Organic and Electronic, Heavy Bass and Belly Dancing

What do you get when you mix live electro and belly dancing? Antique Beats.

The trio, consisting of David Satori, Tommy Cappel and Zoe Jakes, fuse the sounds of Middle Eastern, Gypsy, hip-hop, dub reggae and other world music with electronic tracks to produce visceral beats for dance performance. Jakes builds on these elements, blending his world famous tribal belly dancing skills with tango, hip-hop and Indian dance.

The Beats formed in 2007 in San Francisco, California, and have since released three self-produced albums and two EPs featuring original songs. The Beats are scheduled to play more than 10 festivals this summer, including Bonnaroo, Wakarusa, Lollapalooza, Hangout Music Festival, Camp Bisco, High Sierra Music Festival and Electric Forest Festival.

Here, Cappel discusses the band’s influences, collaborations, and presence at the festival.

SM: Can you tell us a bit about how you got started?

TC: We originally started as a recording project. Zoe had this opportunity to make a belly dancing album. She had that opportunity and put me and David on board and that’s how it started. We never thought we would be performing.

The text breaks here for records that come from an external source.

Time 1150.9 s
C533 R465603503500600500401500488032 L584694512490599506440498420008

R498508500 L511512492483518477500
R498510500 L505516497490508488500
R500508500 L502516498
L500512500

SM: What made you decide to start playing live?

TC: Our friends do a lot of electronic music nights and little festivals on the west coast, and they were telling us about a lot of people mixing our music. They started hiring us as DJs. We slowly started adding our live instruments to it.

SM: When you started DJing, did you always focus on performance art or was it something that developed later?

TC: Yeah, Zoe was always dancing with us.

SM: I know you and Zoe played with the Yard Dog Road Show, how did that experience shape the Beats Antique?

TC: I was part of this group for nine years. I was the drummer and helped write a lot of material. I brought in Zoe as a belly dancer for this project. In addition, she also started performing burlesque with a troupe. It definitely had something to do with how Beats Antique started because we were both in that band. But really it’s just the fact that there was a performer that there was the similarity. The music is completely different.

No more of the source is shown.